Мы расцеловались. Я оставляла очень доброго своего друга, часто баюкавшего меня на руках, друга, с которым я вела себя так, как будто была его дочерью, но который, как я знала 7, был влюблен в меня...
...Вернувшись в Париж, я отправилась в мою студию на улице Асселин. Там меня ожидала большая почта: приглашения на выставки и вернисажи. И - весточка от Бориса Савинкова, нашедшего покупателя на мои картины! В тот же вечер я заглянула в "Ротонду", где нашла всех моих друзей; пора было обдумать работу со всех сторон, включая хлеб насущный...
Эренбург просил меня сделать обложку для одной из книг его русских стихов 8, за которую мне должны были заплатить. Другие товарищи дали мне адреса людей, в основном - докторов, которые были любителями живописи.
Кроме того, здесь была организация ААА - "Aide aux Artistes" *. Ее президентом был Гюстав Кан ** из газеты "Le Quotidien" ***, a вице-президентом Замарон, имевший должность в полицейской префектуре. Мне рассказали, что он очень добр и никогда не отказывает в помощи художнику. <...> Однажды я набралась смелости и, взяв несколько холстов и акварелей, робко направилась к его конторке в префектуре. <...>
* Помощь художникам (франц.).
* Кан Гюстав (1859-1936) - французский писатель.
*** Ежедневная (франц.).
Так я впервые очутилась в конторе Замарона. В дальнейшем, в начале каждого месяца, я непременно появлялась здесь с одной или двумя картинами. Если он сам не мог ничего выбрать, он давал мне несколько адресов: "Очень надежный человек... скажите, что Вы от меня"... И, в конце концов, в кармане, у меня всегда появлялось сколько-то денег. Более того: друзья моих друзей представляли меня их друзьям; Гюстав Кан также покупал мои картины, а Волошин знал в Париже огромное количество людей.

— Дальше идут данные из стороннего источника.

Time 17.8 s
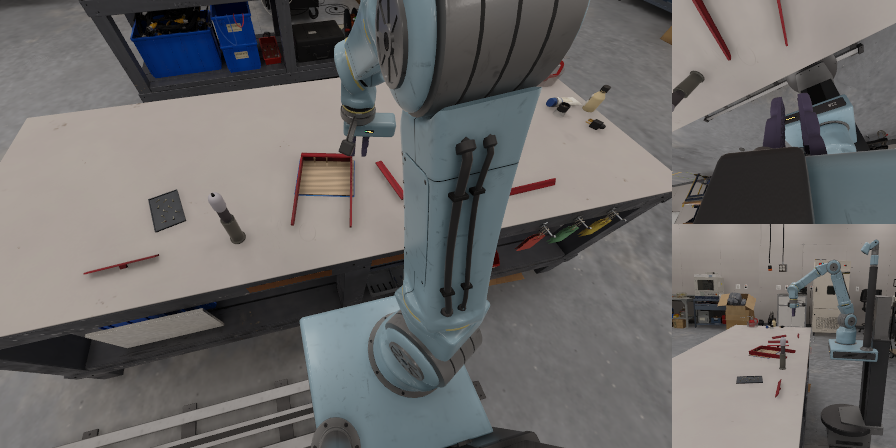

Короче, я довольно успешно боролась с нищетой.
Однажды вечером Волошин взял меня к мосье и мадам Ц[етлиным] 9. Гостями здесь бывали обычно мужчины, и мадам Ц. сидела среди них - красивая, высокая, величественная. Она любила направлять беседу, всегда вращавшуюся вокруг художественных и политических тем. Борис Савинков прошептал мне, морща щелки глаз: "Какая жалость, что такая прелестная женщина должна открывать рот! Ведь трудно быть глупее..." Я также считала ее слишком болтливой. Она хотела выдвинуться, покупая все, что попадет, как знаток искусства, особенно новейшего. Перед тем как мы вошли, Волошин сказал мне: "Только не дури. Я сделаю все, что могу, чтобы мадам Ц[етлин] купила одну или две твоих картины, и ее мать - тоже. Только ты должна улыбаться: будь повеселее и не хмурься".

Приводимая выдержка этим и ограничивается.